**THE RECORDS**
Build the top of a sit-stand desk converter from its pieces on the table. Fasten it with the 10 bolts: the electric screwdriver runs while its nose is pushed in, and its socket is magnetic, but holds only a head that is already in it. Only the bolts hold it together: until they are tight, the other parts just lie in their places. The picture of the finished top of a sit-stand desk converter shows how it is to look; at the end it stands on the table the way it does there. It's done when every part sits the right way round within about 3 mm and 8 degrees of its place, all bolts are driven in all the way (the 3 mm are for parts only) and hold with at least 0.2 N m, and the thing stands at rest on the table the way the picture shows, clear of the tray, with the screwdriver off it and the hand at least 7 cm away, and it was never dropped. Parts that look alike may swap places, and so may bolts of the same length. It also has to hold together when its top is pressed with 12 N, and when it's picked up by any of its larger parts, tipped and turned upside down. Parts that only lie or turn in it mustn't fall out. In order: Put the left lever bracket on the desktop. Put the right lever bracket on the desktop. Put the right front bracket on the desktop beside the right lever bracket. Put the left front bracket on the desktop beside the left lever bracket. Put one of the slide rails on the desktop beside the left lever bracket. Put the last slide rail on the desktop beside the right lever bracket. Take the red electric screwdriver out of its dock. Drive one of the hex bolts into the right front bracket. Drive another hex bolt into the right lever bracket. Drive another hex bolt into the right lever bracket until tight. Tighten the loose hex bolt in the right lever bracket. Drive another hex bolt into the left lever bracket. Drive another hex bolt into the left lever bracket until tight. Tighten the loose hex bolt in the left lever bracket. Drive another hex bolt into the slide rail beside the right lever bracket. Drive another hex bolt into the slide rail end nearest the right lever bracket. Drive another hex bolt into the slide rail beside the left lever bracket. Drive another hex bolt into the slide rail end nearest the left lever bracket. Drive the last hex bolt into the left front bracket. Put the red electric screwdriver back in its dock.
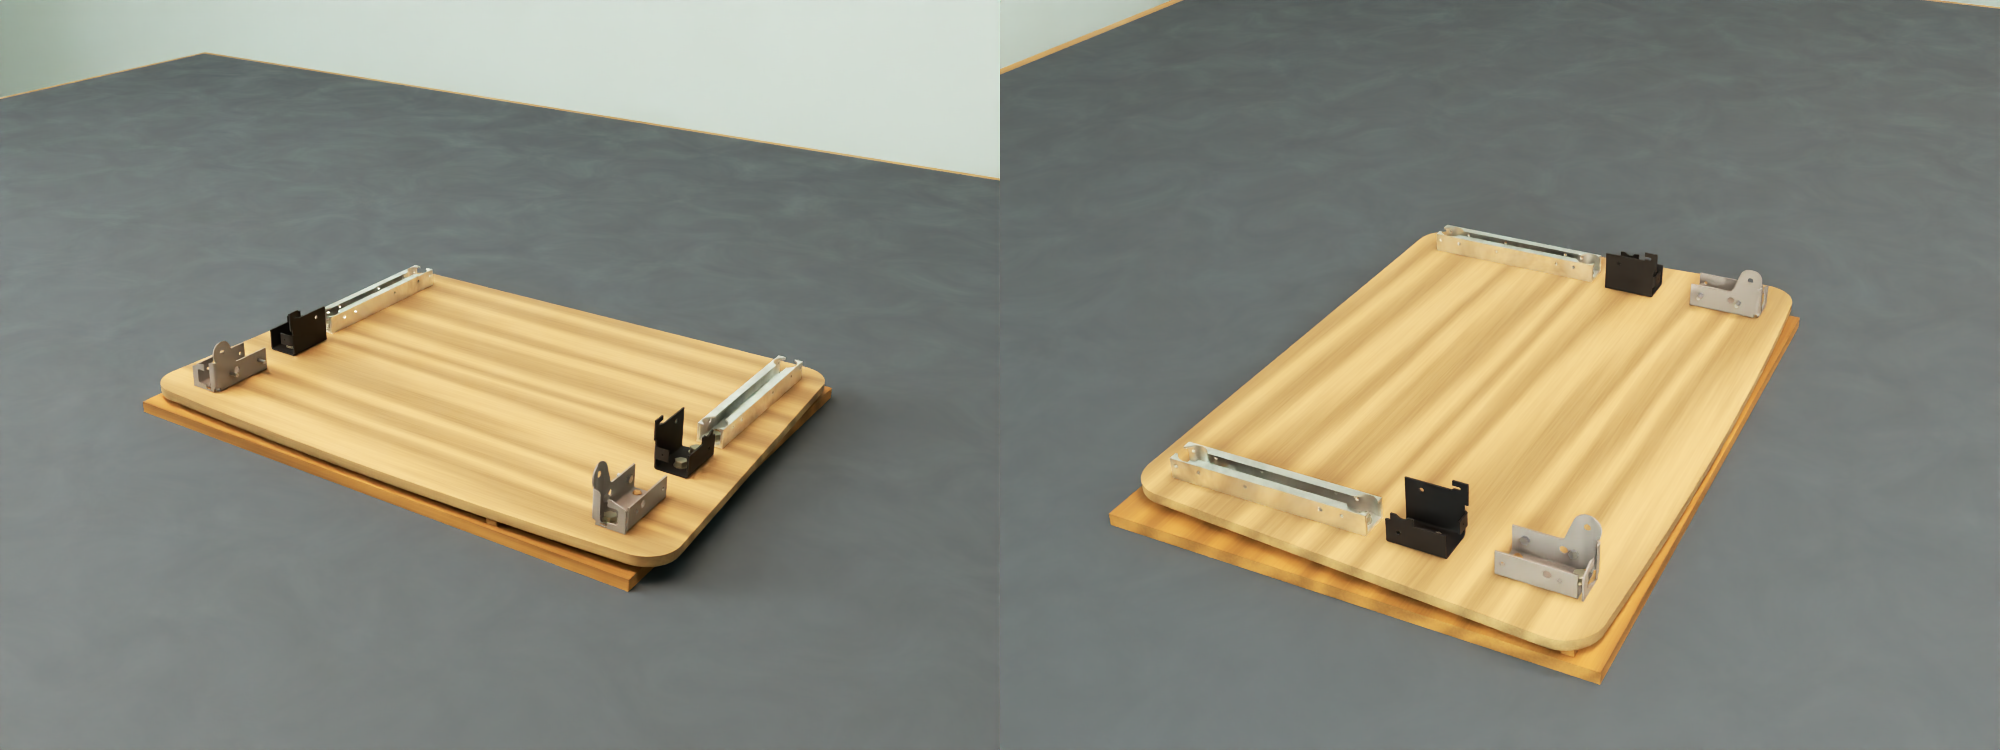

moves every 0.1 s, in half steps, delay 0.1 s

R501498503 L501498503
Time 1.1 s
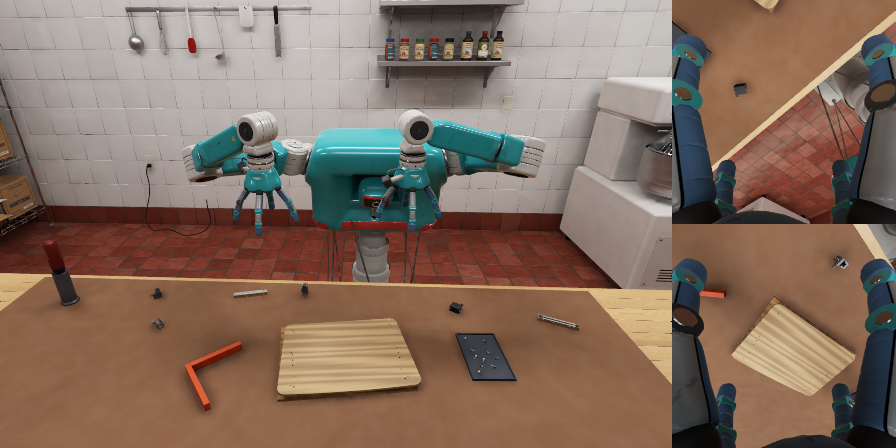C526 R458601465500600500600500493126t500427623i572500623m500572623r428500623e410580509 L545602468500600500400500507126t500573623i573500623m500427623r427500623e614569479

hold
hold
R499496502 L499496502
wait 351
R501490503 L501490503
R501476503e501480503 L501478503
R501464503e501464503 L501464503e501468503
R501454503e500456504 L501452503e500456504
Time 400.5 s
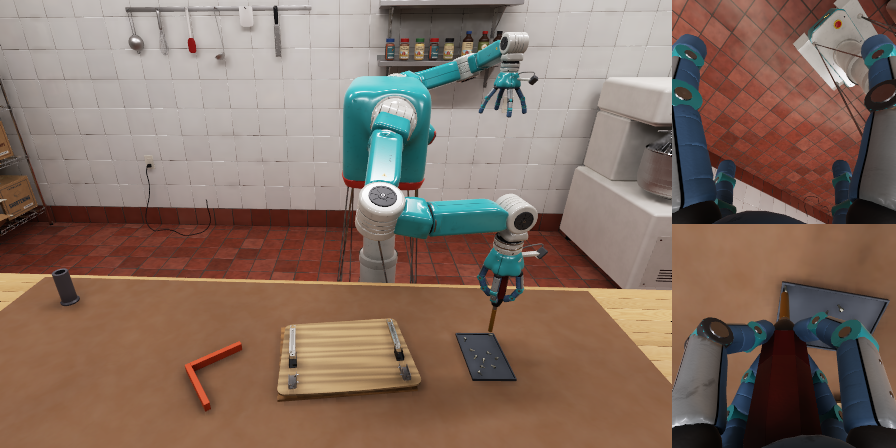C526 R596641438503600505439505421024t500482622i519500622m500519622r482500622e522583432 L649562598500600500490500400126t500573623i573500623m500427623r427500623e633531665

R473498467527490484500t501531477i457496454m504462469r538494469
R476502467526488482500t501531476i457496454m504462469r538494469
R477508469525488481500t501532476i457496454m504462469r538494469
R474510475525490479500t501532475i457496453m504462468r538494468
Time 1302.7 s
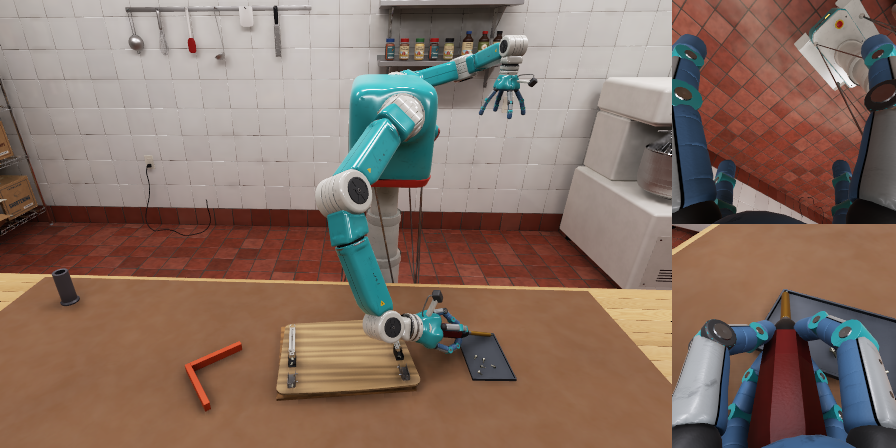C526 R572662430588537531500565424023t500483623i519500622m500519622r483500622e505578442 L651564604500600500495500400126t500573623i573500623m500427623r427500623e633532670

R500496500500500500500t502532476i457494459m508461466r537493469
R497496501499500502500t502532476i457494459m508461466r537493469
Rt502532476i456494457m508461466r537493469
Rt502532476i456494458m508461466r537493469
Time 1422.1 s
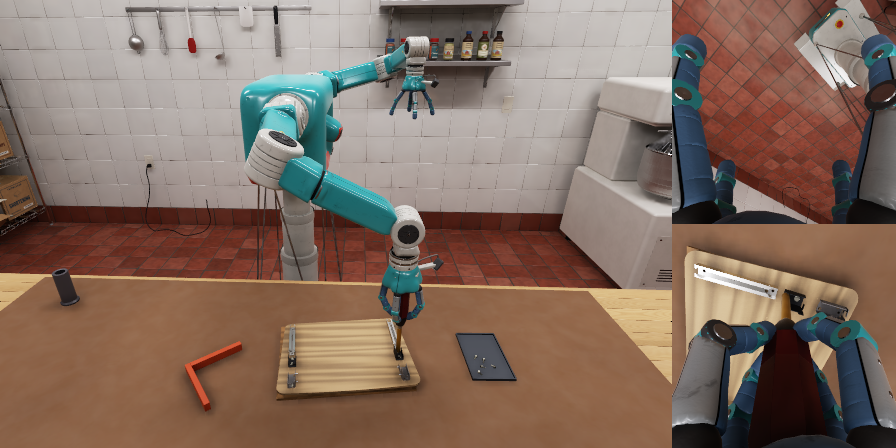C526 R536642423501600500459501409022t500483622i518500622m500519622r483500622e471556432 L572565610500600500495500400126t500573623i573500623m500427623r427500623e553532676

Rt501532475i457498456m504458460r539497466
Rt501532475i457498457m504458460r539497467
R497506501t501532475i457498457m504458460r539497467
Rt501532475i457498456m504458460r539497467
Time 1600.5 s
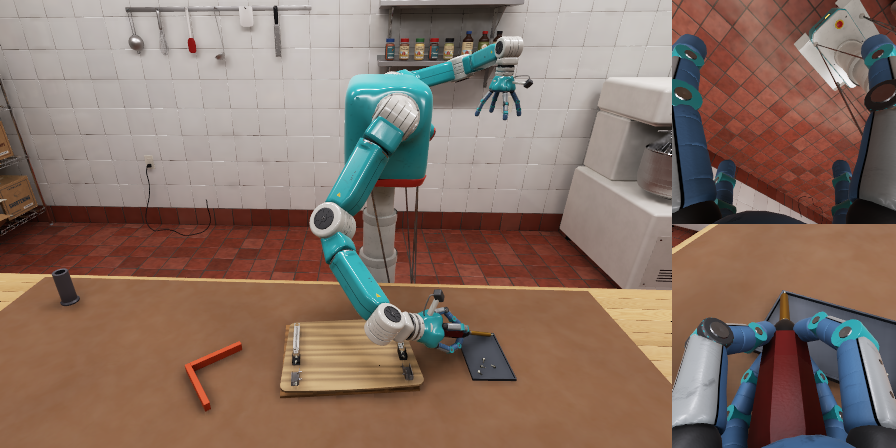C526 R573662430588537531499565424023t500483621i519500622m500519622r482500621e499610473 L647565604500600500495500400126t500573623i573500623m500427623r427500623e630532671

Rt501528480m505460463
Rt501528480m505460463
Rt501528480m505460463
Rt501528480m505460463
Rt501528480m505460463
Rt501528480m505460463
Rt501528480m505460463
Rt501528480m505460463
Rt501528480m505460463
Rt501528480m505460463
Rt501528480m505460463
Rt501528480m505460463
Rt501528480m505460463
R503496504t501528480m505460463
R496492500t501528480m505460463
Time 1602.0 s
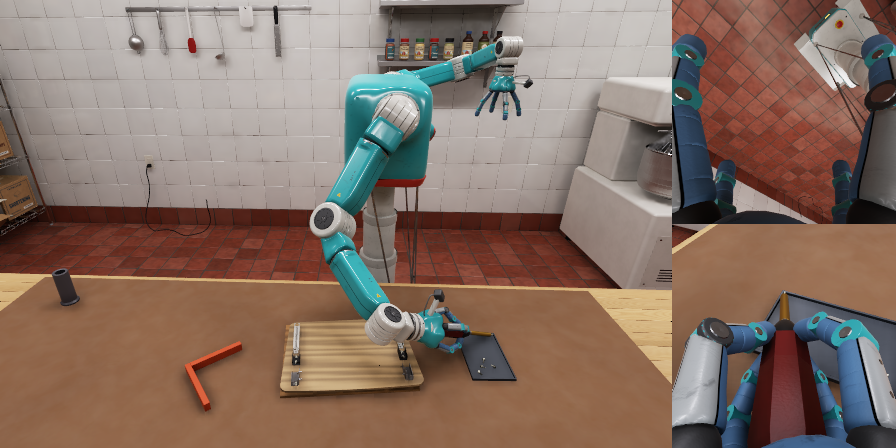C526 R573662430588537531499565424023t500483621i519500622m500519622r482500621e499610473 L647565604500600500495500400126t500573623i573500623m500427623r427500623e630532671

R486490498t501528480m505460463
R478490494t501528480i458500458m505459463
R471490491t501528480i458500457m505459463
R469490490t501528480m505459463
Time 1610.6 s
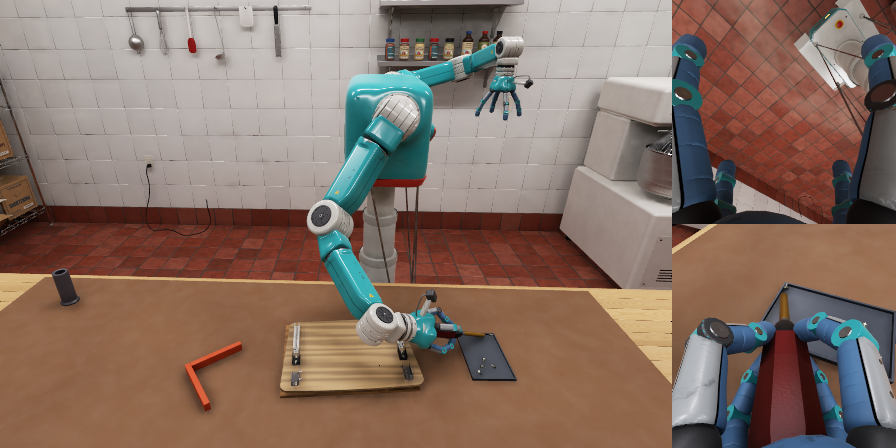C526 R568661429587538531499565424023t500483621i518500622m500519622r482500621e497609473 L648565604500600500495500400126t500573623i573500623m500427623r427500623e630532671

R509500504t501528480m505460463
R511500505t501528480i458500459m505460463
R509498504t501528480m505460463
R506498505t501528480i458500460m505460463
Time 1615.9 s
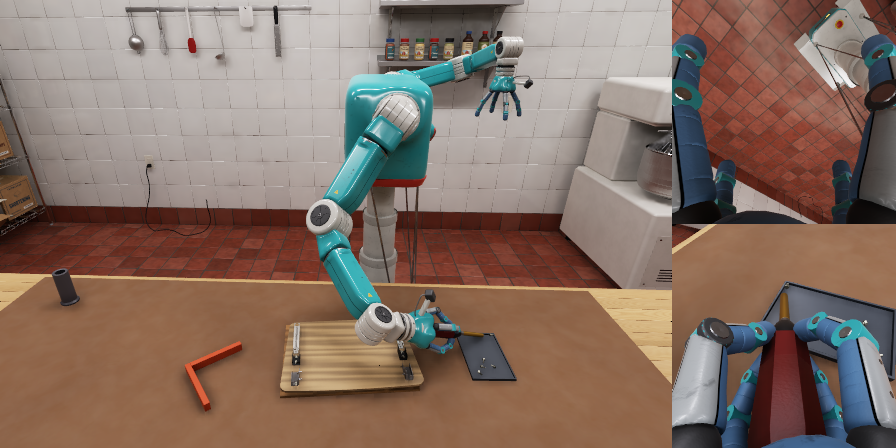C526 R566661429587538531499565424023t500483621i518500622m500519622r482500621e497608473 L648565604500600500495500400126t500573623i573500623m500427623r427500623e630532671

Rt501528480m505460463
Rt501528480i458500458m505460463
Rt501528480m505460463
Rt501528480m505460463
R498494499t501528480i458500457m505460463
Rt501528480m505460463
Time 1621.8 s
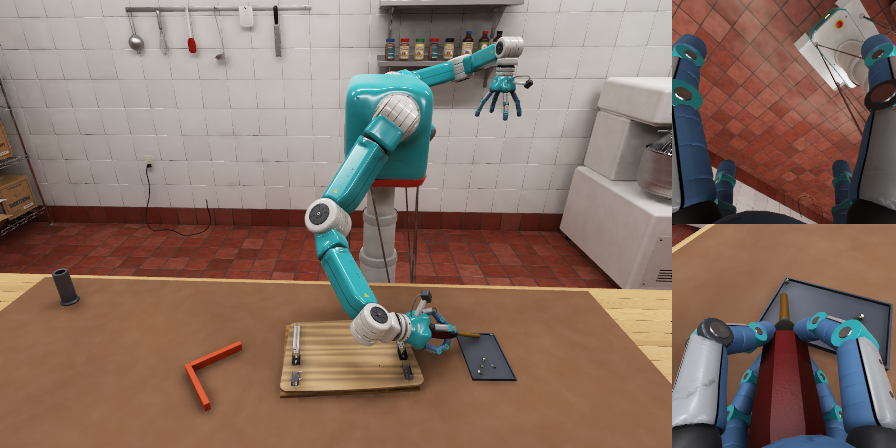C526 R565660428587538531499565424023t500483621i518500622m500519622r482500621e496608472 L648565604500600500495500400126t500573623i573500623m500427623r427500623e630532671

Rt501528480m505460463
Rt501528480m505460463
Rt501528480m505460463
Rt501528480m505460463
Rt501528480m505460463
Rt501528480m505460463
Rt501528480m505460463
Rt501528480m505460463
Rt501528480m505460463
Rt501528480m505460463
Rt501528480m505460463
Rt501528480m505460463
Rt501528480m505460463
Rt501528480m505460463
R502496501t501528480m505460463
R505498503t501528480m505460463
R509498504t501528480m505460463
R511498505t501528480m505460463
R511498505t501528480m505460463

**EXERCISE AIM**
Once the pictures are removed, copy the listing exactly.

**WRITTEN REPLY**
Build the top of a sit-stand desk converter from its pieces on the table. Fasten it with the 10 bolts: the electric screwdriver runs while its nose is pushed in, and its socket is magnetic, but holds only a head that is already in it. Only the bolts hold it together: until they are tight, the other parts just lie in their places. The picture of the finished top of a sit-stand desk converter shows how it is to look; at the end it stands on the table the way it does there. It's done when every part sits the right way round within about 3 mm and 8 degrees of its place, all bolts are driven in all the way (the 3 mm are for parts only) and hold with at least 0.2 N m, and the thing stands at rest on the table the way the picture shows, clear of the tray, with the screwdriver off it and the hand at least 7 cm away, and it was never dropped. Parts that look alike may swap places, and so may bolts of the same length. It also has to hold together when its top is pressed with 12 N, and when it's picked up by any of its larger parts, tipped and turned upside down. Parts that only lie or turn in it mustn't fall out. In order: Put the left lever bracket on the desktop. Put the right lever bracket on the desktop. Put the right front bracket on the desktop beside the right lever bracket. Put the left front bracket on the desktop beside the left lever bracket. Put one of the slide rails on the desktop beside the left lever bracket. Put the last slide rail on the desktop beside the right lever bracket. Take the red electric screwdriver out of its dock. Drive one of the hex bolts into the right front bracket. Drive another hex bolt into the right lever bracket. Drive another hex bolt into the right lever bracket until tight. Tighten the loose hex bolt in the right lever bracket. Drive another hex bolt into the left lever bracket. Drive another hex bolt into the left lever bracket until tight. Tighten the loose hex bolt in the left lever bracket. Drive another hex bolt into the slide rail beside the right lever bracket. Drive another hex bolt into the slide rail end nearest the right lever bracket. Drive another hex bolt into the slide rail beside the left lever bracket. Drive another hex bolt into the slide rail end nearest the left lever bracket. Drive the last hex bolt into the left front bracket. Put the red electric screwdriver back in its dock.

moves every 0.1 s, in half steps, delay 0.1 s

R501498503 L501498503
Time 1.1 s
C526 R458601465500600500600500493126t500427623i572500623m500572623r428500623e410580509 L545602468500600500400500507126t500573623i573500623m500427623r427500623e614569479

hold
hold
R499496502 L499496502
wait 351
R501490503 L501490503
R501476503e501480503 L501478503
R501464503e501464503 L501464503e501468503
R501454503e500456504 L501452503e500456504
Time 400.5 s
C526 R596641438503600505439505421024t500482622i519500622m500519622r482500622e522583432 L649562598500600500490500400126t500573623i573500623m500427623r427500623e633531665

R473498467527490484500t501531477i457496454m504462469r538494469
R476502467526488482500t501531476i457496454m504462469r538494469
R477508469525488481500t501532476i457496454m504462469r538494469
R474510475525490479500t501532475i457496453m504462468r538494468
Time 1302.7 s
C526 R572662430588537531500565424023t500483623i519500622m500519622r483500622e505578442 L651564604500600500495500400126t500573623i573500623m500427623r427500623e633532670

R500496500500500500500t502532476i457494459m508461466r537493469
R497496501499500502500t502532476i457494459m508461466r537493469
Rt502532476i456494457m508461466r537493469
Rt502532476i456494458m508461466r537493469
Time 1422.1 s
C526 R536642423501600500459501409022t500483622i518500622m500519622r483500622e471556432 L572565610500600500495500400126t500573623i573500623m500427623r427500623e553532676

Rt501532475i457498456m504458460r539497466
Rt501532475i457498457m504458460r539497467
R497506501t501532475i457498457m504458460r539497467
Rt501532475i457498456m504458460r539497467
Time 1600.5 s
C526 R573662430588537531499565424023t500483621i519500622m500519622r482500621e499610473 L647565604500600500495500400126t500573623i573500623m500427623r427500623e630532671

Rt501528480m505460463
Rt501528480m505460463
Rt501528480m505460463
Rt501528480m505460463
Rt501528480m505460463
Rt501528480m505460463
Rt501528480m505460463
Rt501528480m505460463
Rt501528480m505460463
Rt501528480m505460463
Rt501528480m505460463
Rt501528480m505460463
Rt501528480m505460463
R503496504t501528480m505460463
R496492500t501528480m505460463
Time 1602.0 s
C526 R573662430588537531499565424023t500483621i519500622m500519622r482500621e499610473 L647565604500600500495500400126t500573623i573500623m500427623r427500623e630532671

R486490498t501528480m505460463
R478490494t501528480i458500458m505459463
R471490491t501528480i458500457m505459463
R469490490t501528480m505459463
Time 1610.6 s
C526 R568661429587538531499565424023t500483621i518500622m500519622r482500621e497609473 L648565604500600500495500400126t500573623i573500623m500427623r427500623e630532671

R509500504t501528480m505460463
R511500505t501528480i458500459m505460463
R509498504t501528480m505460463
R506498505t501528480i458500460m505460463
Time 1615.9 s
C526 R566661429587538531499565424023t500483621i518500622m500519622r482500621e497608473 L648565604500600500495500400126t500573623i573500623m500427623r427500623e630532671

Rt501528480m505460463
Rt501528480i458500458m505460463
Rt501528480m505460463
Rt501528480m505460463
R498494499t501528480i458500457m505460463
Rt501528480m505460463
Time 1621.8 s
C526 R565660428587538531499565424023t500483621i518500622m500519622r482500621e496608472 L648565604500600500495500400126t500573623i573500623m500427623r427500623e630532671

Rt501528480m505460463
Rt501528480m505460463
Rt501528480m505460463
Rt501528480m505460463
Rt501528480m505460463
Rt501528480m505460463
Rt501528480m505460463
Rt501528480m505460463
Rt501528480m505460463
Rt501528480m505460463
Rt501528480m505460463
Rt501528480m505460463
Rt501528480m505460463
Rt501528480m505460463
R502496501t501528480m505460463
R505498503t501528480m505460463
R509498504t501528480m505460463
R511498505t501528480m505460463
R511498505t501528480m505460463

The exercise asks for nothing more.